这话说得太暧昧,白梦来亡羊补牢式地补充一句:“主子的恩典,她都这般怠慢,可见是全然没将我放在眼里,自然是要恼火的。因着这个,我骗她一回,也不算过分吧……”
柳川无奈了,道:“您送玲珑簪子,那也该是她的东西了吧?她处置她的东西,和您又有什么关系?可您骗了她,姑娘家面皮薄,指不定窝哪处哭鼻子呢!”

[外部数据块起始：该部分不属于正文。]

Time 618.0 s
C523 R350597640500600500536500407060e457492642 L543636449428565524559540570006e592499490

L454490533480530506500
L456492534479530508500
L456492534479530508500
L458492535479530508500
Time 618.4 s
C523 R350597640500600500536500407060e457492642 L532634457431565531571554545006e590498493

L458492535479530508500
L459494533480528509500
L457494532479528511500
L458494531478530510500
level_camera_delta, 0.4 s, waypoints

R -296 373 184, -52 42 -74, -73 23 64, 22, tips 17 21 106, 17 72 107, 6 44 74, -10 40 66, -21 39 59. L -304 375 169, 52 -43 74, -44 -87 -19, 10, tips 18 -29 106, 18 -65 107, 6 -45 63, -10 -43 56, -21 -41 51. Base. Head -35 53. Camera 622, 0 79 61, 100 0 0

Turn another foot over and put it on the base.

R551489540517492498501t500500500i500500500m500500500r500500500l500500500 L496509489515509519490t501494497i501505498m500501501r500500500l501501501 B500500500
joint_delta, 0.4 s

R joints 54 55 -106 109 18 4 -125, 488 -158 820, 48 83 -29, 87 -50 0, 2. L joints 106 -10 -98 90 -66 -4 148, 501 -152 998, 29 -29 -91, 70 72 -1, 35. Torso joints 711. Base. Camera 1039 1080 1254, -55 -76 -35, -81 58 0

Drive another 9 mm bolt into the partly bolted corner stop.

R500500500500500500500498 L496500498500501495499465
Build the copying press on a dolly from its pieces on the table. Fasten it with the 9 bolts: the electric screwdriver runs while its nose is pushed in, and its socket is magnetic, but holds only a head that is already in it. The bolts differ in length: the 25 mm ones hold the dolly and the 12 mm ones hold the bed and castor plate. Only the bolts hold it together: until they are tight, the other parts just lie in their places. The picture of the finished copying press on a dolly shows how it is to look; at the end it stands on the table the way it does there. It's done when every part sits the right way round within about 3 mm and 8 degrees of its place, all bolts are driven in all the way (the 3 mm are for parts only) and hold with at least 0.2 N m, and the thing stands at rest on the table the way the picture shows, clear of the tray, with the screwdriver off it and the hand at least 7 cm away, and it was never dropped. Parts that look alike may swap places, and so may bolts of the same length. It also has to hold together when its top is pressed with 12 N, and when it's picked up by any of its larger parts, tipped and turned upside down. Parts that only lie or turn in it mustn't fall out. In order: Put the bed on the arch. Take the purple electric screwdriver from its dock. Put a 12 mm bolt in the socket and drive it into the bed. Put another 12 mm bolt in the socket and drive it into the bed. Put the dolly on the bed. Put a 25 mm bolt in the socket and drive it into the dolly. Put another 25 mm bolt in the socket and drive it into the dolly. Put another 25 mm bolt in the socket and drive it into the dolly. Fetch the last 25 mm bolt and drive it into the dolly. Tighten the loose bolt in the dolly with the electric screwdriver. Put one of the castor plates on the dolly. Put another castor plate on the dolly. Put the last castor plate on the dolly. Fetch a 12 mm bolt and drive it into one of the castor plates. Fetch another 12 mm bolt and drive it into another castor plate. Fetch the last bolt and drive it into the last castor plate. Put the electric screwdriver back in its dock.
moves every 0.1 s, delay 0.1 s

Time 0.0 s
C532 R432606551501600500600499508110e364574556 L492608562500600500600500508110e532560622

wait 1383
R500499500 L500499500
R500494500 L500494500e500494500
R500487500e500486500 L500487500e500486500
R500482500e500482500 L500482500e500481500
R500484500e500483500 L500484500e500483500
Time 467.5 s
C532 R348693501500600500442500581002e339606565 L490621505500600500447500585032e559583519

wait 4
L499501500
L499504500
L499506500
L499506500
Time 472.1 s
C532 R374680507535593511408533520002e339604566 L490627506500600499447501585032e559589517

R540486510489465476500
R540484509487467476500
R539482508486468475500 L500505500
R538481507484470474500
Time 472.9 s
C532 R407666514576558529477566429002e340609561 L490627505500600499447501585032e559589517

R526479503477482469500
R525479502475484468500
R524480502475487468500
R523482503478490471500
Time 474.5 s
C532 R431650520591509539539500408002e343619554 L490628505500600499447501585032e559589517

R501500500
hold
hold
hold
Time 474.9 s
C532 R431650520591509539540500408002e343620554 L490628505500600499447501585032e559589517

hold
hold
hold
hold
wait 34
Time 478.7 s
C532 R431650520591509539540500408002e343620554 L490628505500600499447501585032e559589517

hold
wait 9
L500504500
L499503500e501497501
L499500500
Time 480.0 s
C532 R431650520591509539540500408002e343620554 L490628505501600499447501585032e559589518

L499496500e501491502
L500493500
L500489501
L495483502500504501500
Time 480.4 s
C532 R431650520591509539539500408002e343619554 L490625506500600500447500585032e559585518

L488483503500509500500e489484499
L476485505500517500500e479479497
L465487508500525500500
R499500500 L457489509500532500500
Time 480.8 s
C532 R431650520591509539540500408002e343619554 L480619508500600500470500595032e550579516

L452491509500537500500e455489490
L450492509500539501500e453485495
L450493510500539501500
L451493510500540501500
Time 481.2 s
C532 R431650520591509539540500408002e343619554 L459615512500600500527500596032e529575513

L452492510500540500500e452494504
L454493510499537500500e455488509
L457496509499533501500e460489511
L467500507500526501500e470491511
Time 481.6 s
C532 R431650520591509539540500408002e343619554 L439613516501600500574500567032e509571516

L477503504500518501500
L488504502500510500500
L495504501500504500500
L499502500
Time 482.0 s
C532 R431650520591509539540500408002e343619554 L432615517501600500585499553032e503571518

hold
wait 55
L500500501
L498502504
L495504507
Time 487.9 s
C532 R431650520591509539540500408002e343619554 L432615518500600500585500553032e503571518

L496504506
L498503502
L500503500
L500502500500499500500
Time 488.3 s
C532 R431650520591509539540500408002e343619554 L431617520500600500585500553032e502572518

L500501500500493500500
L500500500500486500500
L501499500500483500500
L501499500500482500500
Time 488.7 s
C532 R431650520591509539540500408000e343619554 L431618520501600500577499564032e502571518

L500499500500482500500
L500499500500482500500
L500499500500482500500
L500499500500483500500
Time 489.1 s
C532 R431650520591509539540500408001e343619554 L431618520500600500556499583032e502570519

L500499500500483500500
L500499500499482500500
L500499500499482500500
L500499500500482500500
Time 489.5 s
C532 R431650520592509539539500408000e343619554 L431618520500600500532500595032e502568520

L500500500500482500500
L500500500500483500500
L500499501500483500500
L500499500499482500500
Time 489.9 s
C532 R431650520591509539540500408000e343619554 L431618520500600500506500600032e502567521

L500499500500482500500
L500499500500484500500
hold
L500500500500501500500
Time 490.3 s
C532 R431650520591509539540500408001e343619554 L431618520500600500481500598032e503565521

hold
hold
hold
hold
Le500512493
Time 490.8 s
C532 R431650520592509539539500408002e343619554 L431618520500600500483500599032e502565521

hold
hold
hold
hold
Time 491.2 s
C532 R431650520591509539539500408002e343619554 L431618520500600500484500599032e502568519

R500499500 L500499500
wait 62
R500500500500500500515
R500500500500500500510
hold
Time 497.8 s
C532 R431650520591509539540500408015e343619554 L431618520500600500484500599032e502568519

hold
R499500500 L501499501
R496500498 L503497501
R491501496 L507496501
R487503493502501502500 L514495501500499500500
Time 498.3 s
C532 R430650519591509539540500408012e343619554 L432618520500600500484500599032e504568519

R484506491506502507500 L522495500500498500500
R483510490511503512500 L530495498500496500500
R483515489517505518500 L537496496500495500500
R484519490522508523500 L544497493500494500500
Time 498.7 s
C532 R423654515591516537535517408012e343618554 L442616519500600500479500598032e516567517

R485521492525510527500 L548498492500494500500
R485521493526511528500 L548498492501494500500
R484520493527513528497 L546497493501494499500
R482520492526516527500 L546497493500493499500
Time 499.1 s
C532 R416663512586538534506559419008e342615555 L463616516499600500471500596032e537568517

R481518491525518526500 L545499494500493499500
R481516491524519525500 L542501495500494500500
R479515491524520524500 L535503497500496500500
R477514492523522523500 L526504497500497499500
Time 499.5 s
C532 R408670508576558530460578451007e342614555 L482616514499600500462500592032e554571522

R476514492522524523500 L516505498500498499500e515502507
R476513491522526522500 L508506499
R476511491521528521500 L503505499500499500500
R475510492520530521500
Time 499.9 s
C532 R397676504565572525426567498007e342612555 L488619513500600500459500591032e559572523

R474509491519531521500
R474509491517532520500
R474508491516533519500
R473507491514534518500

白梦来一想到娇滴滴的小姑娘不知躲在哪处抹眼泪,尴尬地问:“她这般厚脸皮的女子,还会哭啊?”
“那可不?女子不都是水做的,心里委屈,背地里就会哭的!”
这样一想,白梦来又觉得自个儿忒不厚道了,竟惹上一个姑娘家,还让人泪湿满襟,真说起来,这就是一笔拎不清的桃花债啊!
白梦来头一次感到这般愧疚,他拘谨地道:“要不然我再给你十两银子,你去买点什么姑娘家的玩意儿帮我送去瞧瞧人?”
柳川不干,他叹了一口气道:“主子,不是我说。这泥人还有三分性儿呢!你惹出这么大的篓子,还让我帮你收拾烂摊子?我是她义兄,这种事情还上前去帮忙说项,和她的关系该生分咯!我不去,您要去自个儿去!”
柳川也是个倔脾气,说不帮就不帮,转头走了。
这一对兄妹将白梦来拿捏得死死的,偏偏他还不能奈他们何。
白梦来思来想去,自我宽慰:“没法子,再招下人的话,一个月的月俸得出多少,开销太大了。我去劝玲珑几句,不过是想哄她继续当差,绝无旁的心思。”
白梦来将自己说服了,特特换了一身桃花纹皱纱大氅,发间又簪上一只粉嫩的桃花玉簪,穿得花枝招展,寻玲珑去了。